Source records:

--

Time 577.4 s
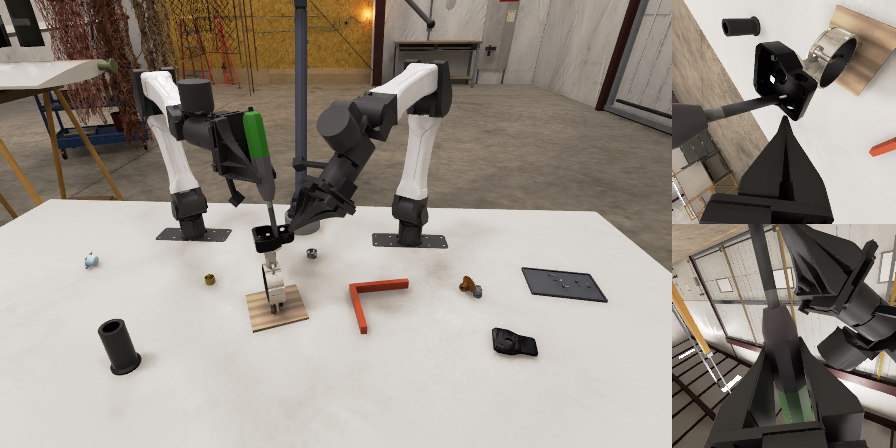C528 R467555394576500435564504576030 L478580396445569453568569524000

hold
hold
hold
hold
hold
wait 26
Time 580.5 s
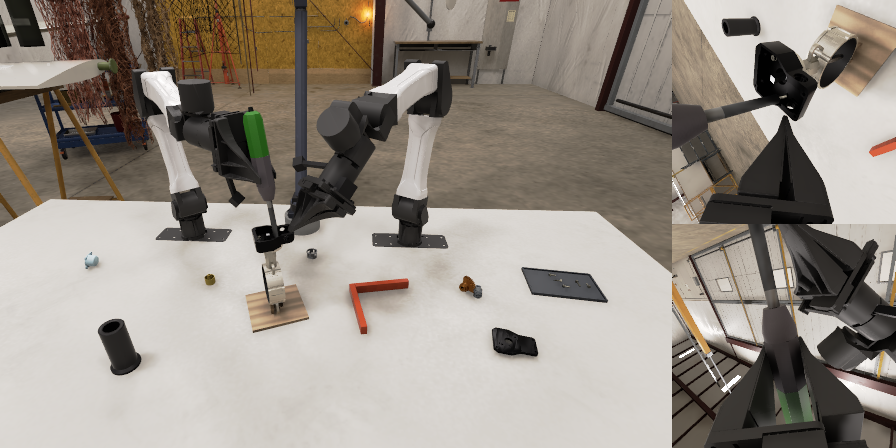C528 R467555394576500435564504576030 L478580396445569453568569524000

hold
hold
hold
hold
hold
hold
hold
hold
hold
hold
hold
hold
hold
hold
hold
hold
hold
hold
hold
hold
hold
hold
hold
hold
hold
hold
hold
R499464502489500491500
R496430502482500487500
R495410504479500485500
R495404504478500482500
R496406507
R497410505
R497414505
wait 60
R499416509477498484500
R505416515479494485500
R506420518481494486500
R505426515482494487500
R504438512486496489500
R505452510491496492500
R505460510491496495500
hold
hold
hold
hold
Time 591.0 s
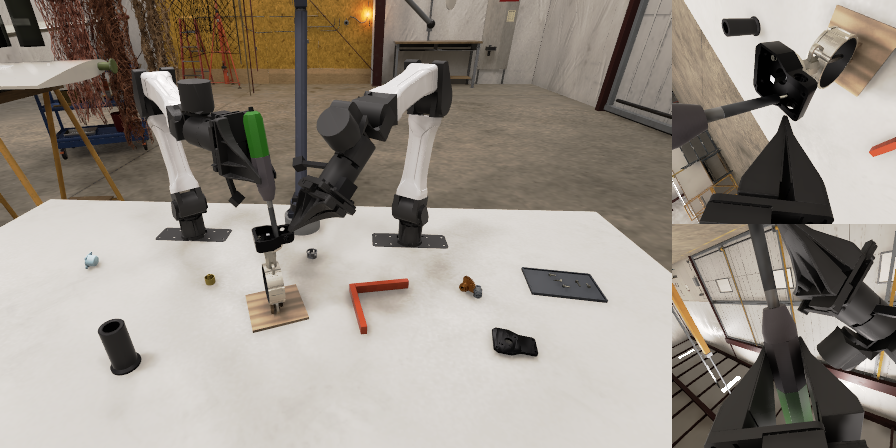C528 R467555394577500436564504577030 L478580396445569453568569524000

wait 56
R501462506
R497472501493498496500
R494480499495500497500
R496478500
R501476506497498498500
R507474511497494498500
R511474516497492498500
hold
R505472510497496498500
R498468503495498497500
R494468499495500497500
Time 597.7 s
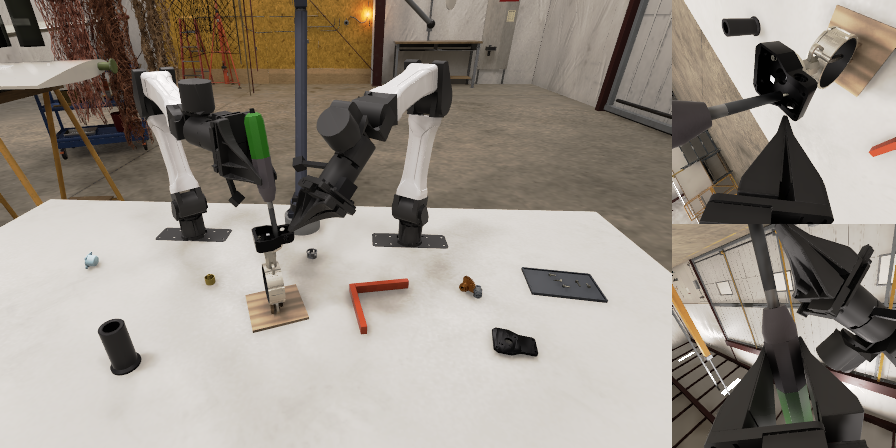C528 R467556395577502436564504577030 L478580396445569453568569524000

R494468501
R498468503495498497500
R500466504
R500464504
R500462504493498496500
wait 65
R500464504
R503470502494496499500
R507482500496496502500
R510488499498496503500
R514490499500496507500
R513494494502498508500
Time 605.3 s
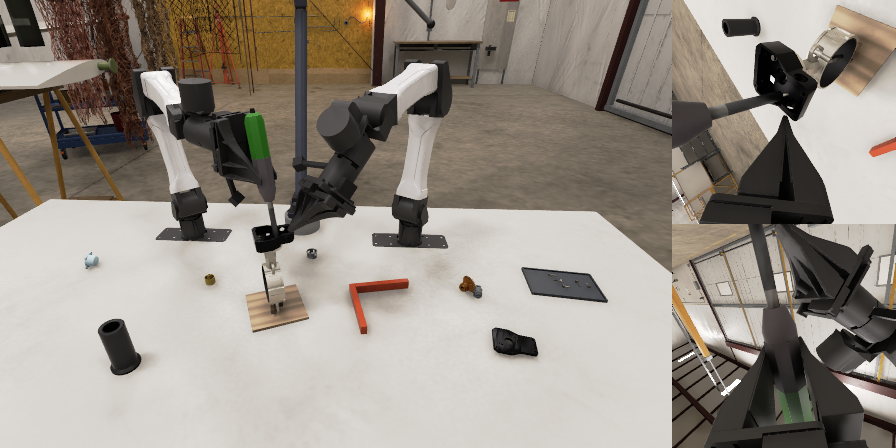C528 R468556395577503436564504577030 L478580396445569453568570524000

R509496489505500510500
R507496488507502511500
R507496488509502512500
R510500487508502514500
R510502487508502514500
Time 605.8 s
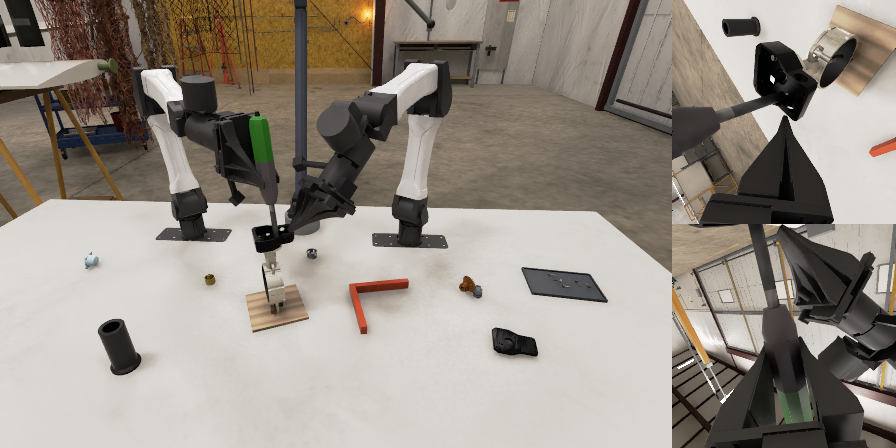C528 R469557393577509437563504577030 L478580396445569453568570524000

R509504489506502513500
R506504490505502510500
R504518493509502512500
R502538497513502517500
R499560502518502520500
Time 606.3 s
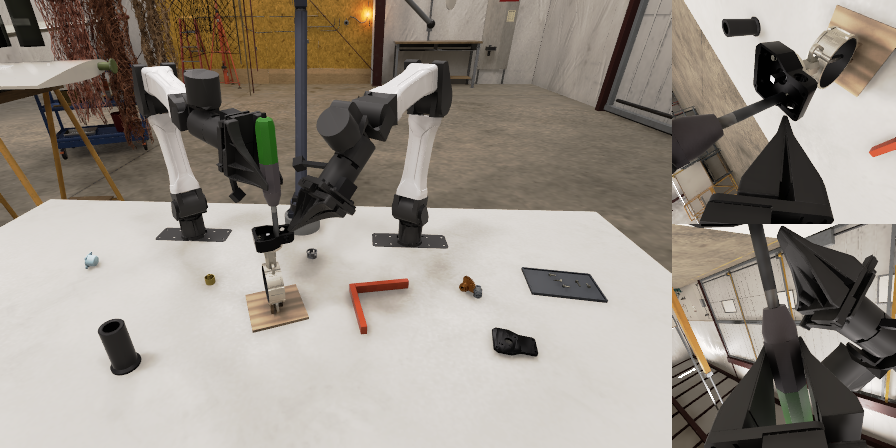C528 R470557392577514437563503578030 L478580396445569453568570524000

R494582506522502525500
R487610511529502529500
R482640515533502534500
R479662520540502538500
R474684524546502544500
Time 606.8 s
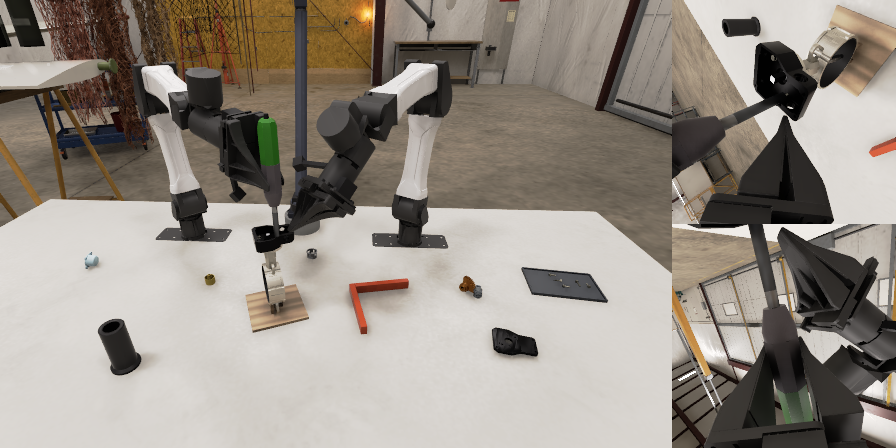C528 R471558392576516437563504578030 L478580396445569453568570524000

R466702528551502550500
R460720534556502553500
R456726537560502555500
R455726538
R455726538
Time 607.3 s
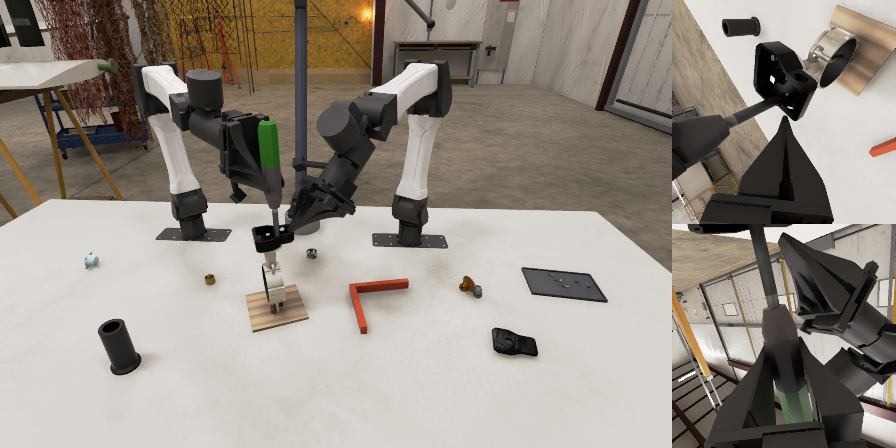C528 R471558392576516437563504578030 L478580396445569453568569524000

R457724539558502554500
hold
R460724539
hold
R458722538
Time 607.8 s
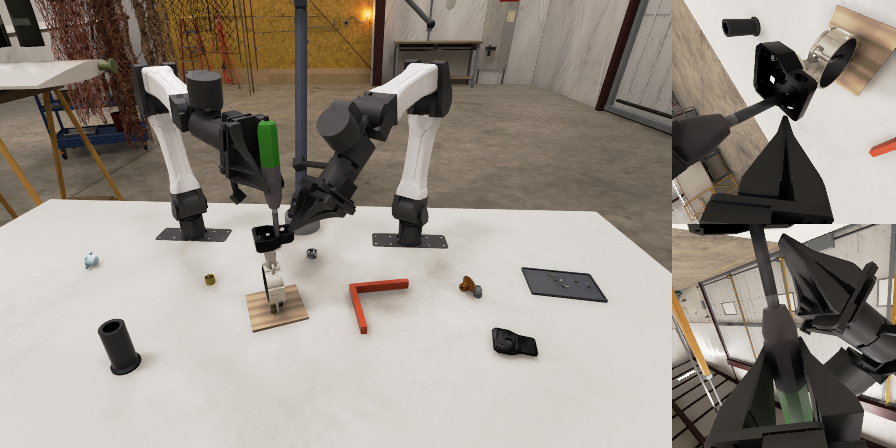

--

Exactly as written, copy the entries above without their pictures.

Time 577.4 s
C528 R467555394576500435564504576030 L478580396445569453568569524000

hold
hold
hold
hold
hold
wait 26
Time 580.5 s
C528 R467555394576500435564504576030 L478580396445569453568569524000

hold
hold
hold
hold
hold
hold
hold
hold
hold
hold
hold
hold
hold
hold
hold
hold
hold
hold
hold
hold
hold
hold
hold
hold
hold
hold
hold
R499464502489500491500
R496430502482500487500
R495410504479500485500
R495404504478500482500
R496406507
R497410505
R497414505
wait 60
R499416509477498484500
R505416515479494485500
R506420518481494486500
R505426515482494487500
R504438512486496489500
R505452510491496492500
R505460510491496495500
hold
hold
hold
hold
Time 591.0 s
C528 R467555394577500436564504577030 L478580396445569453568569524000

wait 56
R501462506
R497472501493498496500
R494480499495500497500
R496478500
R501476506497498498500
R507474511497494498500
R511474516497492498500
hold
R505472510497496498500
R498468503495498497500
R494468499495500497500
Time 597.7 s
C528 R467556395577502436564504577030 L478580396445569453568569524000

R494468501
R498468503495498497500
R500466504
R500464504
R500462504493498496500
wait 65
R500464504
R503470502494496499500
R507482500496496502500
R510488499498496503500
R514490499500496507500
R513494494502498508500
Time 605.3 s
C528 R468556395577503436564504577030 L478580396445569453568570524000

R509496489505500510500
R507496488507502511500
R507496488509502512500
R510500487508502514500
R510502487508502514500
Time 605.8 s
C528 R469557393577509437563504577030 L478580396445569453568570524000

R509504489506502513500
R506504490505502510500
R504518493509502512500
R502538497513502517500
R499560502518502520500
Time 606.3 s
C528 R470557392577514437563503578030 L478580396445569453568570524000

R494582506522502525500
R487610511529502529500
R482640515533502534500
R479662520540502538500
R474684524546502544500
Time 606.8 s
C528 R471558392576516437563504578030 L478580396445569453568570524000

R466702528551502550500
R460720534556502553500
R456726537560502555500
R455726538
R455726538
Time 607.3 s
C528 R471558392576516437563504578030 L478580396445569453568569524000

R457724539558502554500
hold
R460724539
hold
R458722538
Time 607.8 s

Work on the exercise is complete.